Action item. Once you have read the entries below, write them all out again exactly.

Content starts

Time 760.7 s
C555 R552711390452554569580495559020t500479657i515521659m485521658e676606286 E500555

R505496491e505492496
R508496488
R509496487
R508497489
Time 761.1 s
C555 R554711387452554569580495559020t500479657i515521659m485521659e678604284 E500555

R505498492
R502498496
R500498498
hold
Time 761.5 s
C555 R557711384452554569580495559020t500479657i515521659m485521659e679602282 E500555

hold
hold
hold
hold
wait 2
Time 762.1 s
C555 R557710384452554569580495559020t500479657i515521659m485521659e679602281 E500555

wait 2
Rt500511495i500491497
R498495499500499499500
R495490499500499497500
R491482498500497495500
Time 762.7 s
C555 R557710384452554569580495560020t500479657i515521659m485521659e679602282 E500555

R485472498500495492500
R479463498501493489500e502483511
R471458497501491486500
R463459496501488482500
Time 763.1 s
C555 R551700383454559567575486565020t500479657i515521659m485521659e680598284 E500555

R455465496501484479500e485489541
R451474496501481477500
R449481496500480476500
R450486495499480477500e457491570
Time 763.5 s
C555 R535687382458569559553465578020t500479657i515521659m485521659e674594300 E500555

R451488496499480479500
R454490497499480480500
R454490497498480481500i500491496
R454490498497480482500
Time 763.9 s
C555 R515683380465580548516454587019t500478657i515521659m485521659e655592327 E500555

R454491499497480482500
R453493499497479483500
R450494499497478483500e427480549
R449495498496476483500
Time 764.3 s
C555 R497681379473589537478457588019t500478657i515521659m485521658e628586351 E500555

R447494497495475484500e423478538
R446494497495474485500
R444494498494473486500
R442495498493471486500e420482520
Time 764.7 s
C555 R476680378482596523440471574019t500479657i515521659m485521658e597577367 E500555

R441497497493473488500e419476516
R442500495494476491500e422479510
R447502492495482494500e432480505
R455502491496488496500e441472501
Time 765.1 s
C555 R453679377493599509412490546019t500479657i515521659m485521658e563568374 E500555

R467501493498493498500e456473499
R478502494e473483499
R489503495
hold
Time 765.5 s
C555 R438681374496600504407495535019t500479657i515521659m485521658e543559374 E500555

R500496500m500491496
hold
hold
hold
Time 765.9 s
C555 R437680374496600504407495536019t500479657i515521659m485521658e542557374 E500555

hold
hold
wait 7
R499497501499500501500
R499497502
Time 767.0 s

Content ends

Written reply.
Time 760.7 s
C555 R552711390452554569580495559020t500479657i515521659m485521658e676606286 E500555

R505496491e505492496
R508496488
R509496487
R508497489
Time 761.1 s
C555 R554711387452554569580495559020t500479657i515521659m485521659e678604284 E500555

R505498492
R502498496
R500498498
hold
Time 761.5 s
C555 R557711384452554569580495559020t500479657i515521659m485521659e679602282 E500555

hold
hold
hold
hold
wait 2
Time 762.1 s
C555 R557710384452554569580495559020t500479657i515521659m485521659e679602281 E500555

wait 2
Rt500511495i500491497
R498495499500499499500
R495490499500499497500
R491482498500497495500
Time 762.7 s
C555 R557710384452554569580495560020t500479657i515521659m485521659e679602282 E500555

R485472498500495492500
R479463498501493489500e502483511
R471458497501491486500
R463459496501488482500
Time 763.1 s
C555 R551700383454559567575486565020t500479657i515521659m485521659e680598284 E500555

R455465496501484479500e485489541
R451474496501481477500
R449481496500480476500
R450486495499480477500e457491570
Time 763.5 s
C555 R535687382458569559553465578020t500479657i515521659m485521659e674594300 E500555

R451488496499480479500
R454490497499480480500
R454490497498480481500i500491496
R454490498497480482500
Time 763.9 s
C555 R515683380465580548516454587019t500478657i515521659m485521659e655592327 E500555

R454491499497480482500
R453493499497479483500
R450494499497478483500e427480549
R449495498496476483500
Time 764.3 s
C555 R497681379473589537478457588019t500478657i515521659m485521658e628586351 E500555

R447494497495475484500e423478538
R446494497495474485500
R444494498494473486500
R442495498493471486500e420482520
Time 764.7 s
C555 R476680378482596523440471574019t500479657i515521659m485521658e597577367 E500555

R441497497493473488500e419476516
R442500495494476491500e422479510
R447502492495482494500e432480505
R455502491496488496500e441472501
Time 765.1 s
C555 R453679377493599509412490546019t500479657i515521659m485521658e563568374 E500555

R467501493498493498500e456473499
R478502494e473483499
R489503495
hold
Time 765.5 s
C555 R438681374496600504407495535019t500479657i515521659m485521658e543559374 E500555

R500496500m500491496
hold
hold
hold
Time 765.9 s
C555 R437680374496600504407495536019t500479657i515521659m485521658e542557374 E500555

hold
hold
wait 7
R499497501499500501500
R499497502
Time 767.0 s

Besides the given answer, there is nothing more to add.